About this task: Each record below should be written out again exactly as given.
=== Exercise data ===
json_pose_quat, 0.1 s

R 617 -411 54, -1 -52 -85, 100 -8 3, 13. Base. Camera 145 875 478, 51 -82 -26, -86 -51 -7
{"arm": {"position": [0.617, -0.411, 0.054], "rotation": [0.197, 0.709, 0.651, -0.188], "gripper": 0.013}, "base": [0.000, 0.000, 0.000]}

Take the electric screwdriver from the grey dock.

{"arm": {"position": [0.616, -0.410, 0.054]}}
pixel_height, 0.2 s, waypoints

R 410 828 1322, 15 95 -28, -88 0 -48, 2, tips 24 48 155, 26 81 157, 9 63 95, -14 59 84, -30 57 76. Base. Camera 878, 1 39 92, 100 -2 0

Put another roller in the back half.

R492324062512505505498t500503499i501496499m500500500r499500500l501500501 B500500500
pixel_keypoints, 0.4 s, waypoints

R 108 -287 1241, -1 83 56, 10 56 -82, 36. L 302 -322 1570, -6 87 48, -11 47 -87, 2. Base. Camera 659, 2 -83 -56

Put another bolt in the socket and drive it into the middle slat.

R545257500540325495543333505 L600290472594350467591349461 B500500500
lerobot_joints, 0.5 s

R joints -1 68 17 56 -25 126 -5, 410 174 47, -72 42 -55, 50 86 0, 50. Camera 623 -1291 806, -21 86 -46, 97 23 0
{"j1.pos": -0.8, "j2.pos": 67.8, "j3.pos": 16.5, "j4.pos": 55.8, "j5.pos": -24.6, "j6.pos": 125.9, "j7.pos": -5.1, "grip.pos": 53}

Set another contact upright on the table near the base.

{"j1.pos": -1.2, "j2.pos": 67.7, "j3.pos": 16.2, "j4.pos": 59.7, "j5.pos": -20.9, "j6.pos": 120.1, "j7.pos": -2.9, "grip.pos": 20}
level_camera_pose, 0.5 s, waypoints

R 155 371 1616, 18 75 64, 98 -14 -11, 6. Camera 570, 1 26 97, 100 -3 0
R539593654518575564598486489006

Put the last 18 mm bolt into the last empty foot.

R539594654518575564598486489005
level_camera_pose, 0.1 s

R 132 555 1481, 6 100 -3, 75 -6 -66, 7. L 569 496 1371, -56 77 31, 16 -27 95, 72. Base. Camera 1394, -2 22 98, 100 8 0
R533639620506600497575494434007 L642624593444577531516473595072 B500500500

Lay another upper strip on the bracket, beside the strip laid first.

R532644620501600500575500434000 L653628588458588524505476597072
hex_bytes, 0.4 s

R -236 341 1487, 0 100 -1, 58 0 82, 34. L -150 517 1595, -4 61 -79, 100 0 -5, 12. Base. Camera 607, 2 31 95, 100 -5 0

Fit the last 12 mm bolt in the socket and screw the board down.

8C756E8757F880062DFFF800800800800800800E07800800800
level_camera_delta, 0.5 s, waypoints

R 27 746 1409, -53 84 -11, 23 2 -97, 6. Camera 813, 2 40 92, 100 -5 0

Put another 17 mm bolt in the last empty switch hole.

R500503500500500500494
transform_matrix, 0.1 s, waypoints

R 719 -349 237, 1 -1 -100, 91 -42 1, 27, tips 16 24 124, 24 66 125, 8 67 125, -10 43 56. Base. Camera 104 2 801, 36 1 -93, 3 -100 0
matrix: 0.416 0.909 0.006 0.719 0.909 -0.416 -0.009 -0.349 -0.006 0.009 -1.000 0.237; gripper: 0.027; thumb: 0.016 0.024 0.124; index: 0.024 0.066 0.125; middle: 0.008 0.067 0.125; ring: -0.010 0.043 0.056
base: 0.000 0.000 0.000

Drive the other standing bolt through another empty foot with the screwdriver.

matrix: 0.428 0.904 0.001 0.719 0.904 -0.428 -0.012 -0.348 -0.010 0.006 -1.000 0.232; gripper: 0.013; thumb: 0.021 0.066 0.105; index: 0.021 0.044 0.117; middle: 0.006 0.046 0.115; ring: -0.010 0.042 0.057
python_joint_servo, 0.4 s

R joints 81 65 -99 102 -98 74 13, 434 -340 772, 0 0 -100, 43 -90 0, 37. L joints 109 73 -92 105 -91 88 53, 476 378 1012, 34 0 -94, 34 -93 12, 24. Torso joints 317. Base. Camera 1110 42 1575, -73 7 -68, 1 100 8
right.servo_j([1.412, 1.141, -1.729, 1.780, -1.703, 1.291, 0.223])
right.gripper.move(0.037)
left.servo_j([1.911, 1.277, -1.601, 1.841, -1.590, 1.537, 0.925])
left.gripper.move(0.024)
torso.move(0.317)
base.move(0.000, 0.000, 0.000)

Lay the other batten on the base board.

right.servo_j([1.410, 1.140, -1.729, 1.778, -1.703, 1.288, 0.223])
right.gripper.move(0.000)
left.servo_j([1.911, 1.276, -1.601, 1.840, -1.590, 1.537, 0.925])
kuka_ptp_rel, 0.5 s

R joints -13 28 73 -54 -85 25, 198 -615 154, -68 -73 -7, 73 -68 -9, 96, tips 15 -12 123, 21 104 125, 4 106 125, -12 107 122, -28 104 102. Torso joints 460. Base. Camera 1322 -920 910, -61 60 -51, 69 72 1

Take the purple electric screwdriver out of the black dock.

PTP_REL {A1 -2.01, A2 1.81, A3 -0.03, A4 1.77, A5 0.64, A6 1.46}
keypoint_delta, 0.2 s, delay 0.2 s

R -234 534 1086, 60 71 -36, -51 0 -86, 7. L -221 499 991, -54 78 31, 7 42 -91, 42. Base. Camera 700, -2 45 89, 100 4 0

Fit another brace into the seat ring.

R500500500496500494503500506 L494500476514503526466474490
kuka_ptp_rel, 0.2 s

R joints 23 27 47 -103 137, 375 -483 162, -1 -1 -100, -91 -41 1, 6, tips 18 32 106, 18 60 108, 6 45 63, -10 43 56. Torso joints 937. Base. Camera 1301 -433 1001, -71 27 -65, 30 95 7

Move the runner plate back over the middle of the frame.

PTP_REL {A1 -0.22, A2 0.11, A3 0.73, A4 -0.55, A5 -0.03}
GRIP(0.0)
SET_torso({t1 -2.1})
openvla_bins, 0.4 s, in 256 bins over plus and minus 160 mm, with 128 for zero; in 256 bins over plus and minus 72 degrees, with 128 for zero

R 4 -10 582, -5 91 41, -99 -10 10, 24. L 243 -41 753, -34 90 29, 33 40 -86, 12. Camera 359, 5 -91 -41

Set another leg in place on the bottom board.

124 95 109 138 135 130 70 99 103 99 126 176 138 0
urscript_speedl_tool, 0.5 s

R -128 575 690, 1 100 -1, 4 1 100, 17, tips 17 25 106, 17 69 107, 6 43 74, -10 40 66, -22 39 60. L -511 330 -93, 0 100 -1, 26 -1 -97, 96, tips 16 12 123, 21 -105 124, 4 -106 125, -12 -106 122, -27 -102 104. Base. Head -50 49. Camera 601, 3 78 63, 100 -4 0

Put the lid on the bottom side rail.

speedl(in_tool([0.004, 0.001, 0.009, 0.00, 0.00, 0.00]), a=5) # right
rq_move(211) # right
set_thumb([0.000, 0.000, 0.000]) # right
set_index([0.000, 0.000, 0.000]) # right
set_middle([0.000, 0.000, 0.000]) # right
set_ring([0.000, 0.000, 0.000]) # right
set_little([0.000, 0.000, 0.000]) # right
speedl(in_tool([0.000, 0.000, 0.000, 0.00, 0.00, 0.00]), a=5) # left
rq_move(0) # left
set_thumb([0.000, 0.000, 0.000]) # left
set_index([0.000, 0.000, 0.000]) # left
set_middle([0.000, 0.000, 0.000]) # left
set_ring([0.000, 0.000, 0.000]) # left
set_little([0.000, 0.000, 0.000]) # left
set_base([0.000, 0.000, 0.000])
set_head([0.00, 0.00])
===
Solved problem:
json_pose_quat, 0.1 s

R 617 -411 54, -1 -52 -85, 100 -8 3, 13. Base. Camera 145 875 478, 51 -82 -26, -86 -51 -7
{"arm": {"position": [0.617, -0.411, 0.054], "rotation": [0.197, 0.709, 0.651, -0.188], "gripper": 0.013}, "base": [0.000, 0.000, 0.000]}

Take the electric screwdriver from the grey dock.

{"arm": {"position": [0.616, -0.410, 0.054]}}
pixel_height, 0.2 s, waypoints

R 410 828 1322, 15 95 -28, -88 0 -48, 2, tips 24 48 155, 26 81 157, 9 63 95, -14 59 84, -30 57 76. Base. Camera 878, 1 39 92, 100 -2 0

Put another roller in the back half.

R492324062512505505498t500503499i501496499m500500500r499500500l501500501 B500500500
pixel_keypoints, 0.4 s, waypoints

R 108 -287 1241, -1 83 56, 10 56 -82, 36. L 302 -322 1570, -6 87 48, -11 47 -87, 2. Base. Camera 659, 2 -83 -56

Put another bolt in the socket and drive it into the middle slat.

R545257500540325495543333505 L600290472594350467591349461 B500500500
lerobot_joints, 0.5 s

R joints -1 68 17 56 -25 126 -5, 410 174 47, -72 42 -55, 50 86 0, 50. Camera 623 -1291 806, -21 86 -46, 97 23 0
{"j1.pos": -0.8, "j2.pos": 67.8, "j3.pos": 16.5, "j4.pos": 55.8, "j5.pos": -24.6, "j6.pos": 125.9, "j7.pos": -5.1, "grip.pos": 53}

Set another contact upright on the table near the base.

{"j1.pos": -1.2, "j2.pos": 67.7, "j3.pos": 16.2, "j4.pos": 59.7, "j5.pos": -20.9, "j6.pos": 120.1, "j7.pos": -2.9, "grip.pos": 20}
level_camera_pose, 0.5 s, waypoints

R 155 371 1616, 18 75 64, 98 -14 -11, 6. Camera 570, 1 26 97, 100 -3 0
R539593654518575564598486489006

Put the last 18 mm bolt into the last empty foot.

R539594654518575564598486489005
level_camera_pose, 0.1 s

R 132 555 1481, 6 100 -3, 75 -6 -66, 7. L 569 496 1371, -56 77 31, 16 -27 95, 72. Base. Camera 1394, -2 22 98, 100 8 0
R533639620506600497575494434007 L642624593444577531516473595072 B500500500

Lay another upper strip on the bracket, beside the strip laid first.

R532644620501600500575500434000 L653628588458588524505476597072
hex_bytes, 0.4 s

R -236 341 1487, 0 100 -1, 58 0 82, 34. L -150 517 1595, -4 61 -79, 100 0 -5, 12. Base. Camera 607, 2 31 95, 100 -5 0

Fit the last 12 mm bolt in the socket and screw the board down.

8C756E8757F880062DFFF800800800800800800E07800800800
level_camera_delta, 0.5 s, waypoints

R 27 746 1409, -53 84 -11, 23 2 -97, 6. Camera 813, 2 40 92, 100 -5 0

Put another 17 mm bolt in the last empty switch hole.

R500503500500500500494
transform_matrix, 0.1 s, waypoints

R 719 -349 237, 1 -1 -100, 91 -42 1, 27, tips 16 24 124, 24 66 125, 8 67 125, -10 43 56. Base. Camera 104 2 801, 36 1 -93, 3 -100 0
matrix: 0.416 0.909 0.006 0.719 0.909 -0.416 -0.009 -0.349 -0.006 0.009 -1.000 0.237; gripper: 0.027; thumb: 0.016 0.024 0.124; index: 0.024 0.066 0.125; middle: 0.008 0.067 0.125; ring: -0.010 0.043 0.056
base: 0.000 0.000 0.000

Drive the other standing bolt through another empty foot with the screwdriver.

matrix: 0.428 0.904 0.001 0.719 0.904 -0.428 -0.012 -0.348 -0.010 0.006 -1.000 0.232; gripper: 0.013; thumb: 0.021 0.066 0.105; index: 0.021 0.044 0.117; middle: 0.006 0.046 0.115; ring: -0.010 0.042 0.057
python_joint_servo, 0.4 s

R joints 81 65 -99 102 -98 74 13, 434 -340 772, 0 0 -100, 43 -90 0, 37. L joints 109 73 -92 105 -91 88 53, 476 378 1012, 34 0 -94, 34 -93 12, 24. Torso joints 317. Base. Camera 1110 42 1575, -73 7 -68, 1 100 8
right.servo_j([1.412, 1.141, -1.729, 1.780, -1.703, 1.291, 0.223])
right.gripper.move(0.037)
left.servo_j([1.911, 1.277, -1.601, 1.841, -1.590, 1.537, 0.925])
left.gripper.move(0.024)
torso.move(0.317)
base.move(0.000, 0.000, 0.000)

Lay the other batten on the base board.

right.servo_j([1.410, 1.140, -1.729, 1.778, -1.703, 1.288, 0.223])
right.gripper.move(0.000)
left.servo_j([1.911, 1.276, -1.601, 1.840, -1.590, 1.537, 0.925])
kuka_ptp_rel, 0.5 s

R joints -13 28 73 -54 -85 25, 198 -615 154, -68 -73 -7, 73 -68 -9, 96, tips 15 -12 123, 21 104 125, 4 106 125, -12 107 122, -28 104 102. Torso joints 460. Base. Camera 1322 -920 910, -61 60 -51, 69 72 1

Take the purple electric screwdriver out of the black dock.

PTP_REL {A1 -2.01, A2 1.81, A3 -0.03, A4 1.77, A5 0.64, A6 1.46}
keypoint_delta, 0.2 s, delay 0.2 s

R -234 534 1086, 60 71 -36, -51 0 -86, 7. L -221 499 991, -54 78 31, 7 42 -91, 42. Base. Camera 700, -2 45 89, 100 4 0

Fit another brace into the seat ring.

R500500500496500494503500506 L494500476514503526466474490
kuka_ptp_rel, 0.2 s

R joints 23 27 47 -103 137, 375 -483 162, -1 -1 -100, -91 -41 1, 6, tips 18 32 106, 18 60 108, 6 45 63, -10 43 56. Torso joints 937. Base. Camera 1301 -433 1001, -71 27 -65, 30 95 7

Move the runner plate back over the middle of the frame.

PTP_REL {A1 -0.22, A2 0.11, A3 0.73, A4 -0.55, A5 -0.03}
GRIP(0.0)
SET_torso({t1 -2.1})
openvla_bins, 0.4 s, in 256 bins over plus and minus 160 mm, with 128 for zero; in 256 bins over plus and minus 72 degrees, with 128 for zero

R 4 -10 582, -5 91 41, -99 -10 10, 24. L 243 -41 753, -34 90 29, 33 40 -86, 12. Camera 359, 5 -91 -41

Set another leg in place on the bottom board.

124 95 109 138 135 130 70 99 103 99 126 176 138 0
urscript_speedl_tool, 0.5 s

R -128 575 690, 1 100 -1, 4 1 100, 17, tips 17 25 106, 17 69 107, 6 43 74, -10 40 66, -22 39 60. L -511 330 -93, 0 100 -1, 26 -1 -97, 96, tips 16 12 123, 21 -105 124, 4 -106 125, -12 -106 122, -27 -102 104. Base. Head -50 49. Camera 601, 3 78 63, 100 -4 0

Put the lid on the bottom side rail.

speedl(in_tool([0.004, 0.001, 0.009, 0.00, 0.00, 0.00]), a=5) # right
rq_move(211) # right
set_thumb([0.000, 0.000, 0.000]) # right
set_index([0.000, 0.000, 0.000]) # right
set_middle([0.000, 0.000, 0.000]) # right
set_ring([0.000, 0.000, 0.000]) # right
set_little([0.000, 0.000, 0.000]) # right
speedl(in_tool([0.000, 0.000, 0.000, 0.00, 0.00, 0.00]), a=5) # left
rq_move(0) # left
set_thumb([0.000, 0.000, 0.000]) # left
set_index([0.000, 0.000, 0.000]) # left
set_middle([0.000, 0.000, 0.000]) # left
set_ring([0.000, 0.000, 0.000]) # left
set_little([0.000, 0.000, 0.000]) # left
set_base([0.000, 0.000, 0.000])
set_head([0.00, 0.00])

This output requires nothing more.